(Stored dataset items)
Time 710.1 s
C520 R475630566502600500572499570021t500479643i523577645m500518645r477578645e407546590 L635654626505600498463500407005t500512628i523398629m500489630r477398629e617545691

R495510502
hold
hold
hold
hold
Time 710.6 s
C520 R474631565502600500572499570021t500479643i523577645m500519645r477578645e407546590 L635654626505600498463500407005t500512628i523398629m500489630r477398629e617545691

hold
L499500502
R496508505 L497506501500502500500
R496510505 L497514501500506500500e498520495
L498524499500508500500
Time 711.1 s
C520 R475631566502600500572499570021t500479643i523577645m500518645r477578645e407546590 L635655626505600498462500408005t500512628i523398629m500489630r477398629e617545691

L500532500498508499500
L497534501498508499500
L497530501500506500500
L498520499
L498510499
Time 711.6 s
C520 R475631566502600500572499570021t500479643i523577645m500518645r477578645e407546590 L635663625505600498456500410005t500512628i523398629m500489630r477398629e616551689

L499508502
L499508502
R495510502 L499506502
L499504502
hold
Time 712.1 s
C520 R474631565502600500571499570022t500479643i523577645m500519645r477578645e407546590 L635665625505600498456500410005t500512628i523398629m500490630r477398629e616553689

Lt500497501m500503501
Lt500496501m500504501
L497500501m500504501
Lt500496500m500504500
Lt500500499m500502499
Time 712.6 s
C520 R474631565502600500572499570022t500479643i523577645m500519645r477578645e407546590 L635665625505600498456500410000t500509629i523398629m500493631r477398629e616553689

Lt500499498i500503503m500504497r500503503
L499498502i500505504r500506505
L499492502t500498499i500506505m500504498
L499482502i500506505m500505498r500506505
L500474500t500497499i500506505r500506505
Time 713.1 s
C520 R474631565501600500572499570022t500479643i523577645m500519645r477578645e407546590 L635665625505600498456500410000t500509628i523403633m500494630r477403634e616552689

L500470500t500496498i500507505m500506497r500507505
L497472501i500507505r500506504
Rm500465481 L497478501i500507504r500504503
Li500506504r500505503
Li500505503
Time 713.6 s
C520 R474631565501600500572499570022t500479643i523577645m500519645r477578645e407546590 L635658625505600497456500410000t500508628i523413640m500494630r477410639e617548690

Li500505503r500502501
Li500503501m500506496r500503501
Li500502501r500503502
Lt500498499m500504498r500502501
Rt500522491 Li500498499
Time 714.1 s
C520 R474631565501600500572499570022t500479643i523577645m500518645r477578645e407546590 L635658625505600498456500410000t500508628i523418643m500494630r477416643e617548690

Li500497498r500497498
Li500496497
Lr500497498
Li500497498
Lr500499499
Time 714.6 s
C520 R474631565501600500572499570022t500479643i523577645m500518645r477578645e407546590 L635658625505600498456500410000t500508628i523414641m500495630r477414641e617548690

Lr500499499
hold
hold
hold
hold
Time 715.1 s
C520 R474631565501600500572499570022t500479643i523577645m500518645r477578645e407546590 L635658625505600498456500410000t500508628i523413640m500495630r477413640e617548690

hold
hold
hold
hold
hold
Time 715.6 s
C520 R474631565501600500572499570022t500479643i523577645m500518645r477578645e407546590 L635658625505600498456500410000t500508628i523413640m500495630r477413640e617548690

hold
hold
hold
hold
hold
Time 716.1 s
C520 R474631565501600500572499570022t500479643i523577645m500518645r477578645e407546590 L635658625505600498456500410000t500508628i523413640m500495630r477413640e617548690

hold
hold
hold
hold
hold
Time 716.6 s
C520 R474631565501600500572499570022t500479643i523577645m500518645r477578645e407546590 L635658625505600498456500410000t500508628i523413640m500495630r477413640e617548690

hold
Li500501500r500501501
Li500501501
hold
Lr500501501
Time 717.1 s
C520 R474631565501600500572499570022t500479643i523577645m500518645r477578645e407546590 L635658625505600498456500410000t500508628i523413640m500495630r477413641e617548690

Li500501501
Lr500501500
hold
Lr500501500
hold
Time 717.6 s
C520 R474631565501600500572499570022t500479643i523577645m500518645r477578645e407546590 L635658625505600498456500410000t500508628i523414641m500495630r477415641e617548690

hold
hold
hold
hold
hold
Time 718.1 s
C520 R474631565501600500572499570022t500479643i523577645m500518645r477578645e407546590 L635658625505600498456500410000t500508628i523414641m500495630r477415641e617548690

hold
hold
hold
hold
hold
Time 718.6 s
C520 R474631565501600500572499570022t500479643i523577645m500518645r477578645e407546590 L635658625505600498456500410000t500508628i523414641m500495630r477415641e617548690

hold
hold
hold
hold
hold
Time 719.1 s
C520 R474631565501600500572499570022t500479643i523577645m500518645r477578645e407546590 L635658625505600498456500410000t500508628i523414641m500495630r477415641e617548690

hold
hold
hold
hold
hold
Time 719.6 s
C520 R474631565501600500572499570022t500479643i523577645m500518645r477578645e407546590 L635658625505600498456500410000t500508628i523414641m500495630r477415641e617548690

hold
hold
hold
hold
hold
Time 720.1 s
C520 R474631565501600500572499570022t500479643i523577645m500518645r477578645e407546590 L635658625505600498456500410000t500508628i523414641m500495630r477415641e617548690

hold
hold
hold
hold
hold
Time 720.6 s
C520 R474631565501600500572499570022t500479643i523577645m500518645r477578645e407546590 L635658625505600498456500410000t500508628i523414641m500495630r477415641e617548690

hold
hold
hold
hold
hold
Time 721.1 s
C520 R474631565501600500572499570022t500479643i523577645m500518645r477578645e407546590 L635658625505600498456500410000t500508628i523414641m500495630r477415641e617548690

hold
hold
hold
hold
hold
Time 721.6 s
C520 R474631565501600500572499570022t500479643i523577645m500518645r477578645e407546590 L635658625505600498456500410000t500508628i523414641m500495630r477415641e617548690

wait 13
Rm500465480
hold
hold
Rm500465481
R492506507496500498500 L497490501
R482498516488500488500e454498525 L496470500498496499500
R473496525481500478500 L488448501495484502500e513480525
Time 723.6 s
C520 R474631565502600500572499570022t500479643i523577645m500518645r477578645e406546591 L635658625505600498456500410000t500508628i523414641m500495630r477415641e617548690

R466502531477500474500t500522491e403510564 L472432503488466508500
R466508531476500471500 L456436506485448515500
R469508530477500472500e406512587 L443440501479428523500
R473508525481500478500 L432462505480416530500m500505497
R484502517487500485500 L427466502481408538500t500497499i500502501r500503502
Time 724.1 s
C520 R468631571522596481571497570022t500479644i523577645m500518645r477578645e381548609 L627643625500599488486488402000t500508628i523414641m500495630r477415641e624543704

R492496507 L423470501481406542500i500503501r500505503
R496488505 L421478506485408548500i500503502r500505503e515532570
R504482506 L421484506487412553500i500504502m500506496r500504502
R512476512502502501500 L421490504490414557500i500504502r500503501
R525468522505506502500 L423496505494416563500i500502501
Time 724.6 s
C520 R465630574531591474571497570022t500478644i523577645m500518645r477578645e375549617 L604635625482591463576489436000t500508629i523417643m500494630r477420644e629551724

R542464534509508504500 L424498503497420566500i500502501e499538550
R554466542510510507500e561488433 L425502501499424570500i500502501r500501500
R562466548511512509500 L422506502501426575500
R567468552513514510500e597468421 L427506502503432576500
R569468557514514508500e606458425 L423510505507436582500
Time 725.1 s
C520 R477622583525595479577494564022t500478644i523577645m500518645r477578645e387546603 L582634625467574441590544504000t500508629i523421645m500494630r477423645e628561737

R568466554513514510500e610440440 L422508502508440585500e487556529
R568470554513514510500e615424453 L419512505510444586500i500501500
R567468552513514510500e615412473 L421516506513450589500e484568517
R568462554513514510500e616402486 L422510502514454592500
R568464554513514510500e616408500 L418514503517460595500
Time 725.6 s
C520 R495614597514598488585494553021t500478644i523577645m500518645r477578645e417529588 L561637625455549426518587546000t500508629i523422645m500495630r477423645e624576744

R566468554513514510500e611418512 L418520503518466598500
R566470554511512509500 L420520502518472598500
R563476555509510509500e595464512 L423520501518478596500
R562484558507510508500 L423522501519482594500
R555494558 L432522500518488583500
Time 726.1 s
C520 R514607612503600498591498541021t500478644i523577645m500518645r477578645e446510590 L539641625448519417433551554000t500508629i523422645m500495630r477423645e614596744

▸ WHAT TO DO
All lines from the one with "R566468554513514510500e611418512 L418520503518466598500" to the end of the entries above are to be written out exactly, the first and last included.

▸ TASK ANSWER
R566468554513514510500e611418512 L418520503518466598500
R566470554511512509500 L420520502518472598500
R563476555509510509500e595464512 L423520501518478596500
R562484558507510508500 L423522501519482594500
R555494558 L432522500518488583500
Time 726.1 s
C520 R514607612503600498591498541021t500478644i523577645m500518645r477578645e446510590 L539641625448519417433551554000t500508629i523422645m500495630r477423645e614596744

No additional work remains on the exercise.